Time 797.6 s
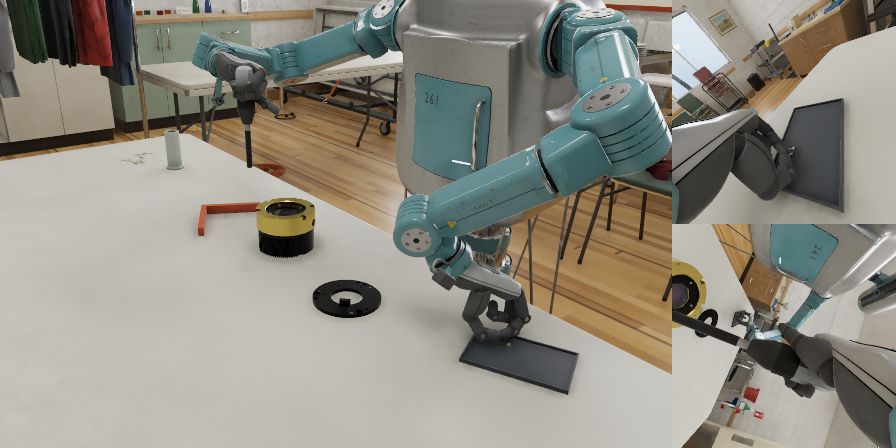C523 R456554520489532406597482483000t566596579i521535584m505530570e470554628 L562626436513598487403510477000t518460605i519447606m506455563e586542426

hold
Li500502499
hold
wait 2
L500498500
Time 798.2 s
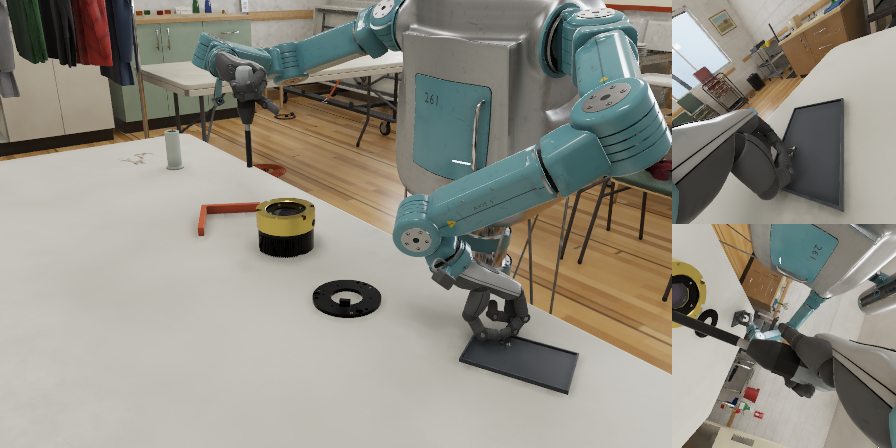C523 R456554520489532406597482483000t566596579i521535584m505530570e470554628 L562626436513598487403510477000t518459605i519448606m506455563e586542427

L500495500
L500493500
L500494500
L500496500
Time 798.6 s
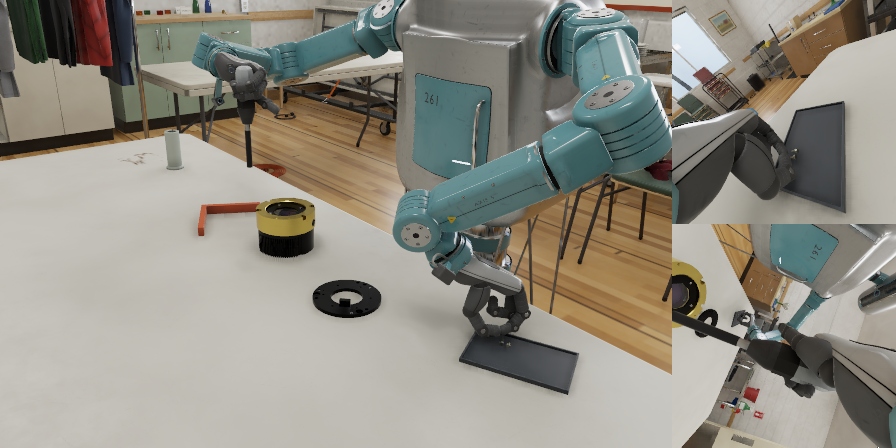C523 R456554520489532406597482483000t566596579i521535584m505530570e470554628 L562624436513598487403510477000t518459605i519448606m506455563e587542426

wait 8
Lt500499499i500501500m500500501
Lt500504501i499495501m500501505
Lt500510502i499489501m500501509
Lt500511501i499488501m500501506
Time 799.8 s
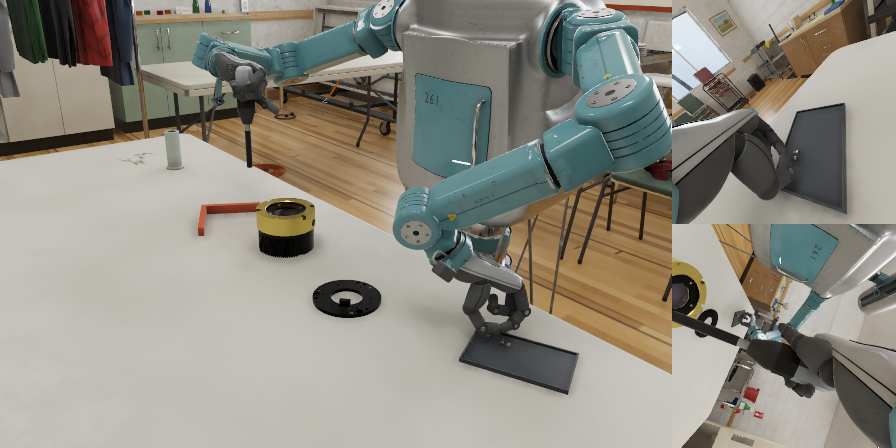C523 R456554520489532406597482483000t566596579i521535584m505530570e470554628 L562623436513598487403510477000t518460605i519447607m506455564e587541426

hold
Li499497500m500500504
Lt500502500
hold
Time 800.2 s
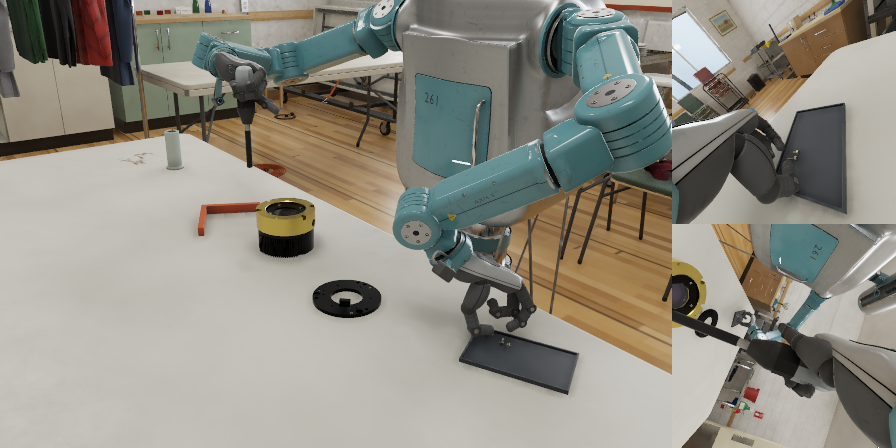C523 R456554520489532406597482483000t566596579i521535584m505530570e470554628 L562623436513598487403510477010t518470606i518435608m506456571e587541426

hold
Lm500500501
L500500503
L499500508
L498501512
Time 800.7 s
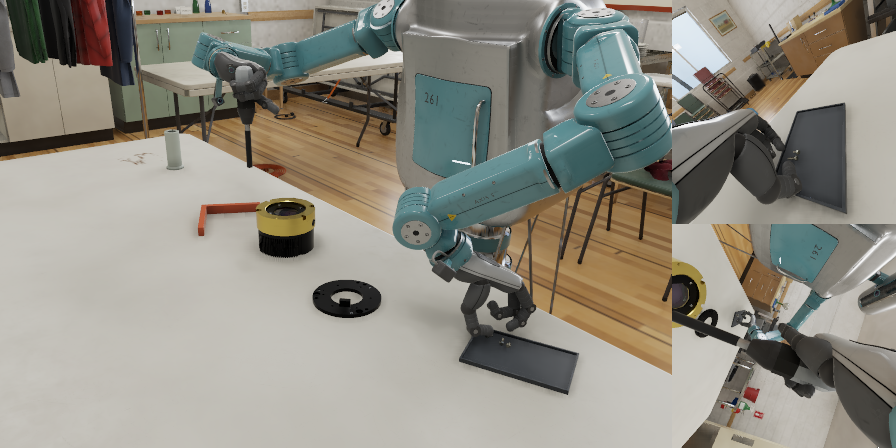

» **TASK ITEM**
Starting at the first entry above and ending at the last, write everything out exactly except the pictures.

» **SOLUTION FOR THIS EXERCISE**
Time 797.6 s
C523 R456554520489532406597482483000t566596579i521535584m505530570e470554628 L562626436513598487403510477000t518460605i519447606m506455563e586542426

hold
Li500502499
hold
wait 2
L500498500
Time 798.2 s
C523 R456554520489532406597482483000t566596579i521535584m505530570e470554628 L562626436513598487403510477000t518459605i519448606m506455563e586542427

L500495500
L500493500
L500494500
L500496500
Time 798.6 s
C523 R456554520489532406597482483000t566596579i521535584m505530570e470554628 L562624436513598487403510477000t518459605i519448606m506455563e587542426

wait 8
Lt500499499i500501500m500500501
Lt500504501i499495501m500501505
Lt500510502i499489501m500501509
Lt500511501i499488501m500501506
Time 799.8 s
C523 R456554520489532406597482483000t566596579i521535584m505530570e470554628 L562623436513598487403510477000t518460605i519447607m506455564e587541426

hold
Li499497500m500500504
Lt500502500
hold
Time 800.2 s
C523 R456554520489532406597482483000t566596579i521535584m505530570e470554628 L562623436513598487403510477010t518470606i518435608m506456571e587541426

hold
Lm500500501
L500500503
L499500508
L498501512
Time 800.7 s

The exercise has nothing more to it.